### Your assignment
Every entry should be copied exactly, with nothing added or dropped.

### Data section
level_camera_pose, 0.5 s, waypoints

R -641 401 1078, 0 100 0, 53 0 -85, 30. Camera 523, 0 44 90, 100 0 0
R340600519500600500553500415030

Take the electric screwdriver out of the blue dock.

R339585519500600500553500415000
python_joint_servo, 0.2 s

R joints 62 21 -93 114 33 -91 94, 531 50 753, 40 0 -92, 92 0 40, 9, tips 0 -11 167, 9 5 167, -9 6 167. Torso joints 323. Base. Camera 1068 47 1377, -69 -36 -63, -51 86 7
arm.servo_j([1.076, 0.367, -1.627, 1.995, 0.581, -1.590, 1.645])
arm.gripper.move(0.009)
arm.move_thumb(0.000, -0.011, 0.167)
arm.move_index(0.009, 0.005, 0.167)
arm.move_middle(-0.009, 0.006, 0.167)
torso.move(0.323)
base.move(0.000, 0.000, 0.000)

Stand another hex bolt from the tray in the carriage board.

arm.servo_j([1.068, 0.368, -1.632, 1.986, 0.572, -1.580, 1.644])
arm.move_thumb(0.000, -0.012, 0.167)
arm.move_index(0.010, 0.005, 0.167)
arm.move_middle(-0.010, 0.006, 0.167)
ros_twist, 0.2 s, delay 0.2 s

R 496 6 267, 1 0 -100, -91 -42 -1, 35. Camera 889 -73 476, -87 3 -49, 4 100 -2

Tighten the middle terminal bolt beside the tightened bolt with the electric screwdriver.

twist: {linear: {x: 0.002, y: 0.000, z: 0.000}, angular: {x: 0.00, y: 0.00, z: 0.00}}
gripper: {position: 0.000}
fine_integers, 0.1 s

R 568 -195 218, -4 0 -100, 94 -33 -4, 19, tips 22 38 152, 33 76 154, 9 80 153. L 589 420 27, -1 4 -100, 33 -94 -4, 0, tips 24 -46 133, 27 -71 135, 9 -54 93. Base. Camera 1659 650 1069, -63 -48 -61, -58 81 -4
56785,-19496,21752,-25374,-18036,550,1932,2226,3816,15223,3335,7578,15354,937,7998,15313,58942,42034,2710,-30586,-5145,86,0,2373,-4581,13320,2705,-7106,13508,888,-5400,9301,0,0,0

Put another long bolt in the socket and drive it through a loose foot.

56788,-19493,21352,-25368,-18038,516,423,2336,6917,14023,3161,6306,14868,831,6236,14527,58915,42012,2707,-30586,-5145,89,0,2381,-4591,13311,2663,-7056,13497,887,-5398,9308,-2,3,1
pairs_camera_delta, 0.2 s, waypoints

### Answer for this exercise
level_camera_pose, 0.5 s, waypoints

R -641 401 1078, 0 100 0, 53 0 -85, 30. Camera 523, 0 44 90, 100 0 0
R340600519500600500553500415030

Take the electric screwdriver out of the blue dock.

R339585519500600500553500415000
python_joint_servo, 0.2 s

R joints 62 21 -93 114 33 -91 94, 531 50 753, 40 0 -92, 92 0 40, 9, tips 0 -11 167, 9 5 167, -9 6 167. Torso joints 323. Base. Camera 1068 47 1377, -69 -36 -63, -51 86 7
arm.servo_j([1.076, 0.367, -1.627, 1.995, 0.581, -1.590, 1.645])
arm.gripper.move(0.009)
arm.move_thumb(0.000, -0.011, 0.167)
arm.move_index(0.009, 0.005, 0.167)
arm.move_middle(-0.009, 0.006, 0.167)
torso.move(0.323)
base.move(0.000, 0.000, 0.000)

Stand another hex bolt from the tray in the carriage board.

arm.servo_j([1.068, 0.368, -1.632, 1.986, 0.572, -1.580, 1.644])
arm.move_thumb(0.000, -0.012, 0.167)
arm.move_index(0.010, 0.005, 0.167)
arm.move_middle(-0.010, 0.006, 0.167)
ros_twist, 0.2 s, delay 0.2 s

R 496 6 267, 1 0 -100, -91 -42 -1, 35. Camera 889 -73 476, -87 3 -49, 4 100 -2

Tighten the middle terminal bolt beside the tightened bolt with the electric screwdriver.

twist: {linear: {x: 0.002, y: 0.000, z: 0.000}, angular: {x: 0.00, y: 0.00, z: 0.00}}
gripper: {position: 0.000}
fine_integers, 0.1 s

R 568 -195 218, -4 0 -100, 94 -33 -4, 19, tips 22 38 152, 33 76 154, 9 80 153. L 589 420 27, -1 4 -100, 33 -94 -4, 0, tips 24 -46 133, 27 -71 135, 9 -54 93. Base. Camera 1659 650 1069, -63 -48 -61, -58 81 -4
56785,-19496,21752,-25374,-18036,550,1932,2226,3816,15223,3335,7578,15354,937,7998,15313,58942,42034,2710,-30586,-5145,86,0,2373,-4581,13320,2705,-7106,13508,888,-5400,9301,0,0,0

Put another long bolt in the socket and drive it through a loose foot.

56788,-19493,21352,-25368,-18038,516,423,2336,6917,14023,3161,6306,14868,831,6236,14527,58915,42012,2707,-30586,-5145,89,0,2381,-4591,13311,2663,-7056,13497,887,-5398,9308,-2,3,1
pairs_camera_delta, 0.2 s, waypoints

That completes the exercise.